“Vendo ele deitado e sabendo que já havia muito tempo que estava enfermo, perguntou Jesus: ‘Quer ficar curado?’” (Jo 5,6)
O peregrino é alguém que adentra uma terra estranha, que se afasta dos apoios comuns da existência. É alguém livre, que saboreia cada passo em cada momento, que não se acomoda num determinado lugar, que está sempre na expectativa da novidade.
Isso comporta certa dose de riscos e de incertezas quanto ao êxito final. Santo Inácio é o homem peregrino: ele vai contemplar a outra face da vida, até então inédita para ele e busca vivê-la em profundidade até os limites extremos do despojamento de si mesmo e de tudo. Inácio é um habitante de fronteira. Há nele uma força interior que o arranca da acomodação e o coloca em contínuo movimento. Na pessoa de Inácio há, em primeiro lugar, um caminho interior que nos ensina muitas coisas:
– caminhou para as fronteiras de seu próprio eu profundo, mergulhando fundo em si mesmo e em suas lembranças
– não teve medo de si mesmo, de seu passado, atingindo os limites da sinceridade e da transparência
– tomou distância de sua vida e, a partir desse distanciamento amadurecido, assume a sua história
– ama a verdade e não a encobre com o falso pudor
O silêncio forçado de seu quarto de convalescença revela regiões incontaminadas em seu coração. Revelam-se aí fronteiras não atingidas pela humilhação, um último reduto de respeito a si mesmo, de senso de dignidade, de honra.
“Quando emudecem os ruídos da vida, pode-se perceber certas vozes que nunca se apagaram”

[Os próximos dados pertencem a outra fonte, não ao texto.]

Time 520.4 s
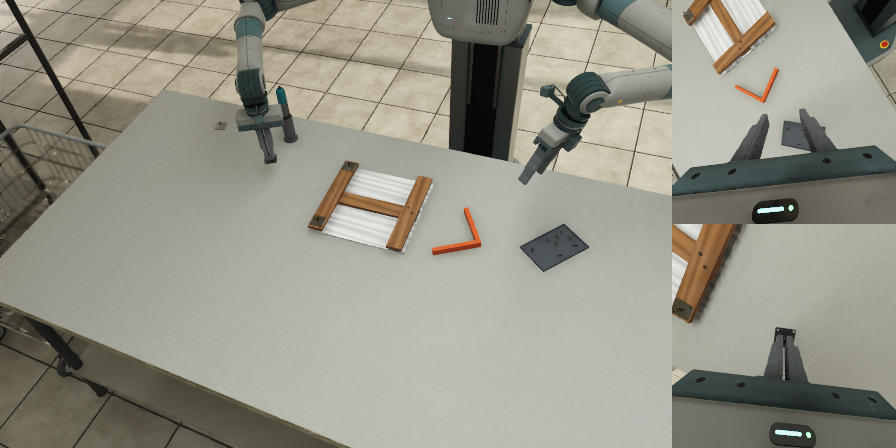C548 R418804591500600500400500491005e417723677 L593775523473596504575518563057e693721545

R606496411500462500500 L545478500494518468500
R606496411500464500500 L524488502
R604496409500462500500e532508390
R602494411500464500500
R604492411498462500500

Toda pessoa se redime a si mesma quando resgata, como num garimpo, estas parcelas intactas de si mesmo, reforçando e orientando numa nova direção as energias não extintas de seu interior.
Muitos ídolos rolaram por terra naqueles momentos em que Inácio fazia o balanço de sua vida. Depois de tudo analisado, a vida, afinal, não lhe voltou as costas. Inácio não é um homem ressentido, cético, fracassado, não renuncia continuar vivendo intensamente. Mais ainda, conserva, prodigiosamente intacta, sua capacidade de sonhar e de alimentar aspirações grandiosas, renascem esperanças adormecidas e desejos ocultos. A partir dessa peregrinação interior, brota uma necessidade de sair de si, de abrir-se, de esvaziar-se, de comunicar-se, de pôr-se a caminho em direção dos demais, do mundo. Inácio rompe as fronteiras geográficas, culturais, religiosas, sociais.

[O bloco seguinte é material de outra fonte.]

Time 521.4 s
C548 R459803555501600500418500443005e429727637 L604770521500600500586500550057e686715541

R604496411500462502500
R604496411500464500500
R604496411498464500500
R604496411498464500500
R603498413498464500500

“Tinha um coração maior que o mundo”
No nosso processo espiritual queremos desenvolver esta capacidade de ver quem nós somos e onde estamos, sem o temor de nos defrontarmos com respostas desagradáveis. Somente partindo da realidade de nós mesmos, que é sempre uma realidade rica e original, é que poderemos crescer como pessoas que peregrinam em direção à nossa interioridade e em direção a um maior compromisso.
A percepção e o sentido da nossa própria identidade vai se ampliando quando surge uma capacidade de interessar-nos por realidades mais amplas e desafiantes. Novas ideias, novos mundos, novos sonhos e projetos vão definindo nossa identidade pessoal.
Se uma pessoa não criar intensos interesses fora dela mesma, viverá alienada em sua existência, fechada no seu pequeno mundo. Se ela se expande passará, então, a participar de outras esferas significativas da vida, dedicando-se a uma grande quantidade de interesses e projetando-se ardorosamente para o futuro. Isso significa ser habitante de fronteira.